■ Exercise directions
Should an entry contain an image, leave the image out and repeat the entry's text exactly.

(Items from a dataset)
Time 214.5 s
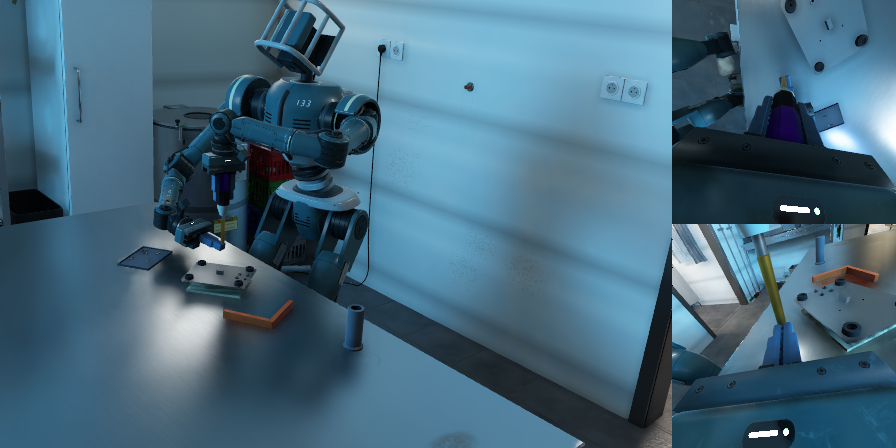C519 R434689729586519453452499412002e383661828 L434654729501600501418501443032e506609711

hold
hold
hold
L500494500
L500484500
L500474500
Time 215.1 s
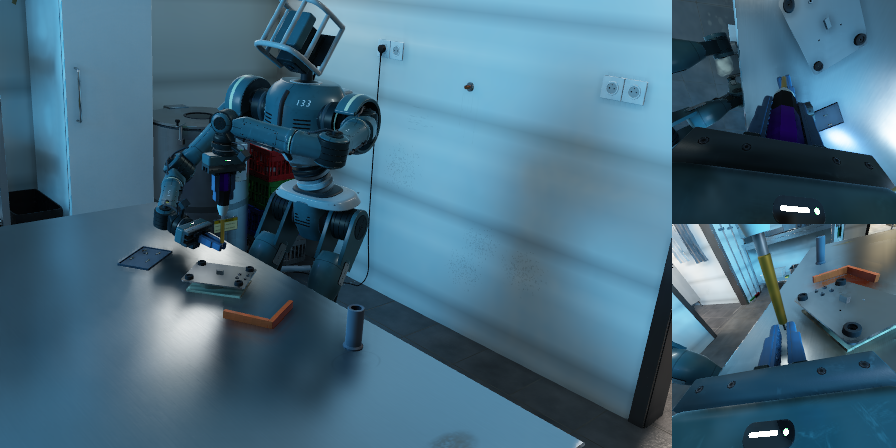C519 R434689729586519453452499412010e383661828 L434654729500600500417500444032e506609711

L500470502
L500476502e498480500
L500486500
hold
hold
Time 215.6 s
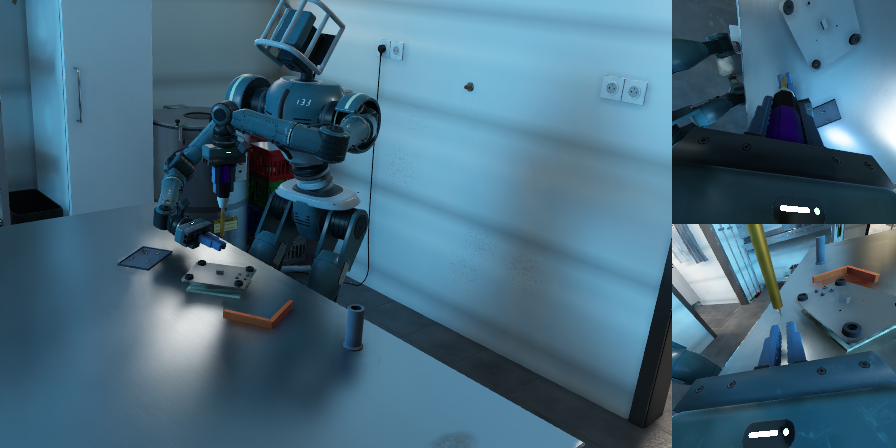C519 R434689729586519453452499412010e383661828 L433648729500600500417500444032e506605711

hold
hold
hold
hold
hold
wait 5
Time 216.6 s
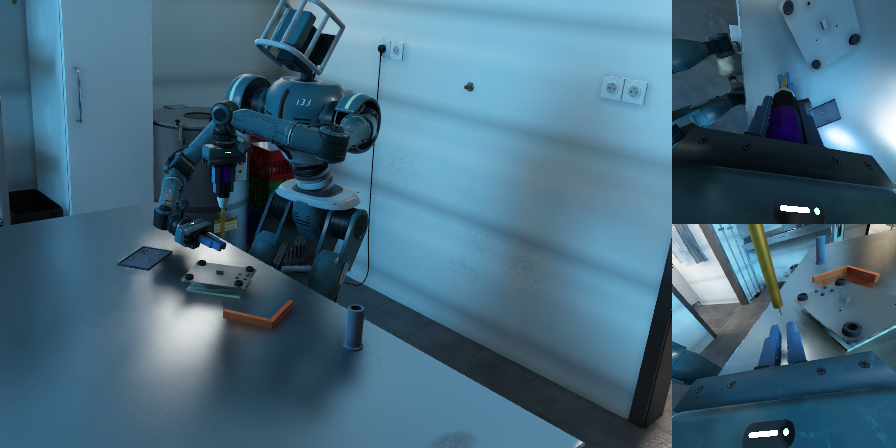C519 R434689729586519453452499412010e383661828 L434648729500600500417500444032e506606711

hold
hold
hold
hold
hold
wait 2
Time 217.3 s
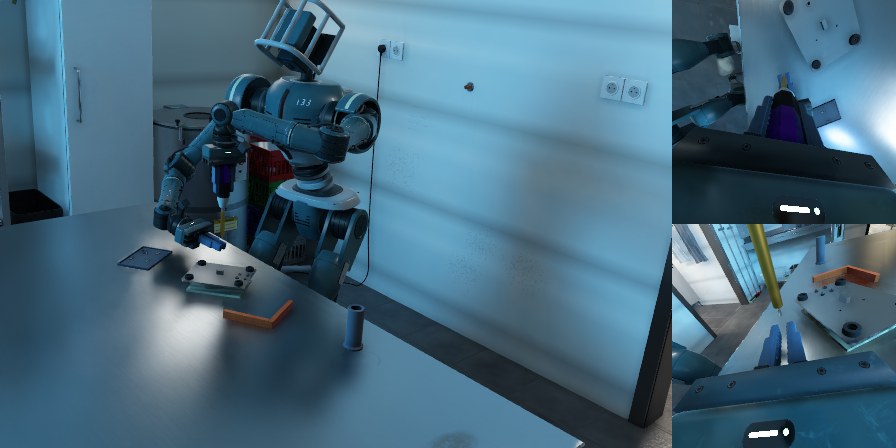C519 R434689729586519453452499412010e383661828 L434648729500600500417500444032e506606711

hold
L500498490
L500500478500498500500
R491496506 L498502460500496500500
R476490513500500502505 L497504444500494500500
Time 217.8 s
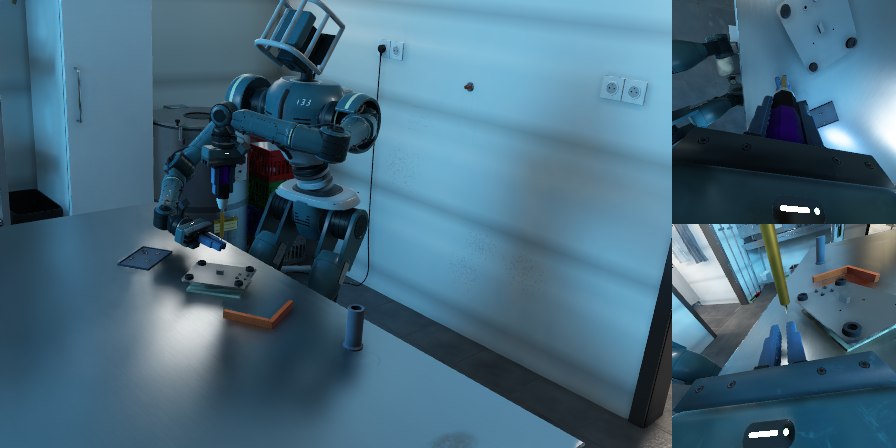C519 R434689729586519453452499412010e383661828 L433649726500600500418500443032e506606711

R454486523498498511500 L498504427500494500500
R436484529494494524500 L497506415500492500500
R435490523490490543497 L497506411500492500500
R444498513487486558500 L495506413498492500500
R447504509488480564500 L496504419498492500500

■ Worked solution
Time 214.5 s
C519 R434689729586519453452499412002e383661828 L434654729501600501418501443032e506609711

hold
hold
hold
L500494500
L500484500
L500474500
Time 215.1 s
C519 R434689729586519453452499412010e383661828 L434654729500600500417500444032e506609711

L500470502
L500476502e498480500
L500486500
hold
hold
Time 215.6 s
C519 R434689729586519453452499412010e383661828 L433648729500600500417500444032e506605711

hold
hold
hold
hold
hold
wait 5
Time 216.6 s
C519 R434689729586519453452499412010e383661828 L434648729500600500417500444032e506606711

hold
hold
hold
hold
hold
wait 2
Time 217.3 s
C519 R434689729586519453452499412010e383661828 L434648729500600500417500444032e506606711

hold
L500498490
L500500478500498500500
R491496506 L498502460500496500500
R476490513500500502505 L497504444500494500500
Time 217.8 s
C519 R434689729586519453452499412010e383661828 L433649726500600500418500443032e506606711

R454486523498498511500 L498504427500494500500
R436484529494494524500 L497506415500492500500
R435490523490490543497 L497506411500492500500
R444498513487486558500 L495506413498492500500
R447504509488480564500 L496504419498492500500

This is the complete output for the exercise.